Presto is an open source distributed parallel query SQL engine that runs on a cluster of nodes. In this tutorial we will show you how to run Presto with AWS Glue as a catalog on a laptop.

We did mention in the tutorial Presto 104 why we are using a catalog. Just to recap, Presto is a disaggregated database engine. This means that Presto has the top part of the database stack – the SQL parser, compiler, optimizer, scheduler, execution engine – but it does not have other components of the database – this includes the system catalog. In the data lake world, the system catalog where the database schema resides is a catalog.

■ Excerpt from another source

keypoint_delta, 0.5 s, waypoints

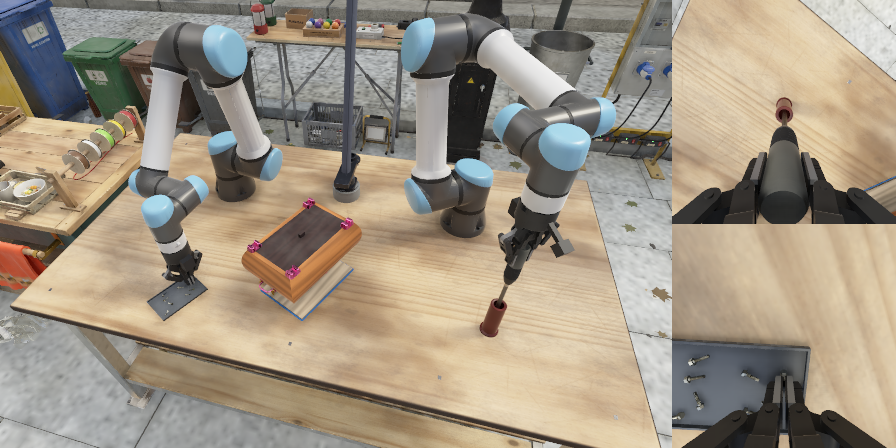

There are two popular catalogs that have emerged – Hive Metastore and AWS Glue catalog.

AWS Glue is an event-driven, serverless computing platform provided by AWS. AWS Glue provides data integration service that makes it easy to discover, prepare, and combine data for analytics, machine learning, and application development. The AWS Glue catalog does the mapping between the database tables and columns and the objects or files that reside in the data lake. This could be files or immutable objects in AWS S3.

In this tutorial, we will focus on using Presto with the AWS Glue on your laptop.   

This document simplifies the process for a laptop scenario to get you started. For real production workloads, you can try out Ahana Cloud which is a managed service for Presto on AWS and comes pre-integrated with an AWS Glue catalog.

Implementation steps

Step 1: 

Create a docker network namespace, so that containers could communicate with each other using the network namespace.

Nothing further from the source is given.